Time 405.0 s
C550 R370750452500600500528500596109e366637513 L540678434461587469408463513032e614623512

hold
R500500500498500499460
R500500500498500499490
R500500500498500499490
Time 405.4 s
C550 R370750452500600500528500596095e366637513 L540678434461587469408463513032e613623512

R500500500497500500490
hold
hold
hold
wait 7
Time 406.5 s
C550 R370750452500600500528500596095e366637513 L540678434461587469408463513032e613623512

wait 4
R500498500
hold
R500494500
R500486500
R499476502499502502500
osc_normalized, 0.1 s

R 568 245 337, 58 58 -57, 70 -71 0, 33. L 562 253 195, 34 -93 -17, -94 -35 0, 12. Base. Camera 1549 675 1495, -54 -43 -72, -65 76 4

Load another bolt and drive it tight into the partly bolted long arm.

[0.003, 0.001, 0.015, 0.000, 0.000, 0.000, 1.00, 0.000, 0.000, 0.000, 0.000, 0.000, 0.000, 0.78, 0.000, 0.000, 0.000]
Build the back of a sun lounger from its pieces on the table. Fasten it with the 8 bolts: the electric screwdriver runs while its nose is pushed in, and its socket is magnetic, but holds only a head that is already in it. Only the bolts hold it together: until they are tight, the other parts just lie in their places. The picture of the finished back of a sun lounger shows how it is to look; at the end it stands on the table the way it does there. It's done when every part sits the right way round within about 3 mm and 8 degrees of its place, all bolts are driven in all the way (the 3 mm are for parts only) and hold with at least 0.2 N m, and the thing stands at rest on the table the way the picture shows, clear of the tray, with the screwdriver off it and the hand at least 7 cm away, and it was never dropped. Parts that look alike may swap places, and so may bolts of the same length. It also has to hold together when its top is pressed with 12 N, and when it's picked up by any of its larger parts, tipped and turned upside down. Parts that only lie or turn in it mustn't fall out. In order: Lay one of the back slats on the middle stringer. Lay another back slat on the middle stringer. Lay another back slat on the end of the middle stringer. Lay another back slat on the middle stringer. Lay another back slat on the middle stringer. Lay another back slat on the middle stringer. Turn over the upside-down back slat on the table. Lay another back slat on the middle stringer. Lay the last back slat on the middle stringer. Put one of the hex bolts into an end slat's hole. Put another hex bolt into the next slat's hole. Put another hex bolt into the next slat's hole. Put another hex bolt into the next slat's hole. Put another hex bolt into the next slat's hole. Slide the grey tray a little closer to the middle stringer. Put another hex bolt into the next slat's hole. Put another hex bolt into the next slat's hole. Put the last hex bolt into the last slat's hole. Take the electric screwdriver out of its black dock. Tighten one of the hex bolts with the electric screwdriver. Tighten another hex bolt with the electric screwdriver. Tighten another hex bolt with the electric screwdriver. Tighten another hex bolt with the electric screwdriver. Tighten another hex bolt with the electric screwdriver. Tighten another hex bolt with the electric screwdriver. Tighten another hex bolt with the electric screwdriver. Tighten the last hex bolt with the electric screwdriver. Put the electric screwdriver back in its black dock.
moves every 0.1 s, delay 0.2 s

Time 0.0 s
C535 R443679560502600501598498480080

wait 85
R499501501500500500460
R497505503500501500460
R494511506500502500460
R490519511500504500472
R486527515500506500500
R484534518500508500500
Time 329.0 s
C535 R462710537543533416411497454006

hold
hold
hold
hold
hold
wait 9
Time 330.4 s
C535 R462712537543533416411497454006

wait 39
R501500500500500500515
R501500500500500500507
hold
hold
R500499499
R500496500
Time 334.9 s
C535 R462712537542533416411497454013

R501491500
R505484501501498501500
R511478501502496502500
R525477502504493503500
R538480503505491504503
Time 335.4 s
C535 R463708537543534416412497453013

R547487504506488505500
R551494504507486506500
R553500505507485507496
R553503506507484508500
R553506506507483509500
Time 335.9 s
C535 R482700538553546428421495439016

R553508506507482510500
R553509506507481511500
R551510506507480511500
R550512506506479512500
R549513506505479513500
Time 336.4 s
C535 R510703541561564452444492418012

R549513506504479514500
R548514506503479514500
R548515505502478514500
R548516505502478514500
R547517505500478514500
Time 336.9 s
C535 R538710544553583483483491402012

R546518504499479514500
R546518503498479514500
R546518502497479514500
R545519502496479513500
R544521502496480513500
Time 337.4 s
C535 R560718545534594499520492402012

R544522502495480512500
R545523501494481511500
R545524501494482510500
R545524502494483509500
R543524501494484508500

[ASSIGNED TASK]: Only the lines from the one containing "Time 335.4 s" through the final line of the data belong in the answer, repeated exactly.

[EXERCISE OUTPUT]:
Time 335.4 s
C535 R463708537543534416412497453013

R547487504506488505500
R551494504507486506500
R553500505507485507496
R553503506507484508500
R553506506507483509500
Time 335.9 s
C535 R482700538553546428421495439016

R553508506507482510500
R553509506507481511500
R551510506507480511500
R550512506506479512500
R549513506505479513500
Time 336.4 s
C535 R510703541561564452444492418012

R549513506504479514500
R548514506503479514500
R548515505502478514500
R548516505502478514500
R547517505500478514500
Time 336.9 s
C535 R538710544553583483483491402012

R546518504499479514500
R546518503498479514500
R546518502497479514500
R545519502496479513500
R544521502496480513500
Time 337.4 s
C535 R560718545534594499520492402012

R544522502495480512500
R545523501494481511500
R545524501494482510500
R545524502494483509500
R543524501494484508500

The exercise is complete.